Sebelumnya sebagai pembicara kunci, Menteri Perencanaan Pembangunan Nasional/Ketua BAPPENAS Sofyan Djalil memaparkan besarnya potensi dana syariah di Indonesia, baik yang bersifat ekonomi maupun sosial keagamaan. Selain negara dengan jumlah penduduk muslim terbesar, Indonesia juga memiliki lembaga keuangan syariah terbanyak di dunia.

Dana ekonomi syariah antara lain tersebar di perbankan syariah, meliputi 11 Bank Umum Syariah (BUS), 23 Unit Usaha Syariah (UUS) dan 163 BPR Syariah (BPRS). Selanjutnya di pasar modal syariah akumulasi penerbitan sukuk sampai tahun 2015 senilai Rp300 triliun, 65 reksadana syariah, 336 saham pada Indeks Saham Syariah Indonesia (ISSI) dan 30 saham blue chip pada Jakarta Islamic Index (JII). Sedangkan lembaga keuangan non bank ada sekitar 5.000 Baitul Mal wat Tanwil (BMT), 6 perusahaan takaful, 42 Unit Usaha Takaful, 2 perusahaan leasing syariah, 42 unit usaha leasing syariah dan 2 modal ventura syariah.

Potensi dana sosial keagamaan Indonesia lebih besar lagi dan belum termanfaatkan secara optimal. Akumulasi pengelolaan dana haji setiap tahunnya cukup besar, pada tahun 2015 mencapai Rp 73 triliun. Lalu potensi zakat, di luar infak dan sedekah mencapai Rp 11 triliun/tahun. Namun melalui Badan Amil Zakat Nasional (Baznas) baru terkumpul Rp 60 miliar/tahun, sedangkan yang dikelola lembaga-lembaga lain sekitar Rp 400 miliar/tahun.

Selanjutnya potensi wakaf sekitar Rp 377 triliun dan tanah wakaf seluas 4,1 miliar m2. Saat ini yang terkelola baru sekitar Rp 13 miliar. Sehingga potensi dana sosial keagamaan tersebut masih memerlukan lembaga yang mampu mengelola untuk kemaslahatan umat dan pembangunan ekonomi nasional.

Menanggapi paparan Sofyan Djalil tersebut, Ketua Umum Keluarga Besar PII Nasrullah Larada menyatakan KB PII yang memiliki jaringan di tingkat nasional hingga daerah siap memobilisasi masyarakat untuk mengembangkan pendirian Bank Syariah Indonesia. Sudah saatnya umat Islam sebagai mayoritas memiliki kebanggaan dengan berdirinya bank syariah Indonesia.

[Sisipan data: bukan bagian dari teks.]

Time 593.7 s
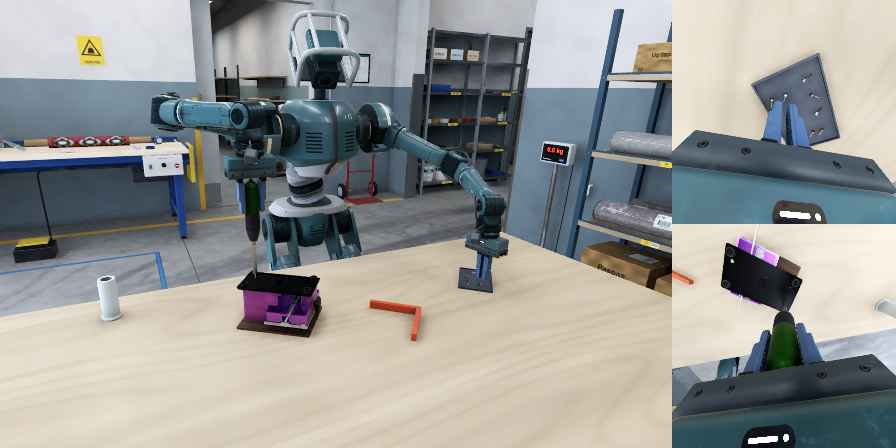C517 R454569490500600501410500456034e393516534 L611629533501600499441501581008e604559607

Nasrullah menambahkan adalah naif jika melihat kenyataan perkembangan bank syariah di Indonesia. Market share perbankan syariah hanya 3-4 persen di tengah mayoritas muslim Indonesia yang lebih dari 80 persen. "Jika Bank Syariah Indonesia ini didirikan, tahap awal kita akan memobilisasi umat Islam dengan gerakan satu juta rekening di Bank Syariah sebagai bentuk dukungan," ujarnya.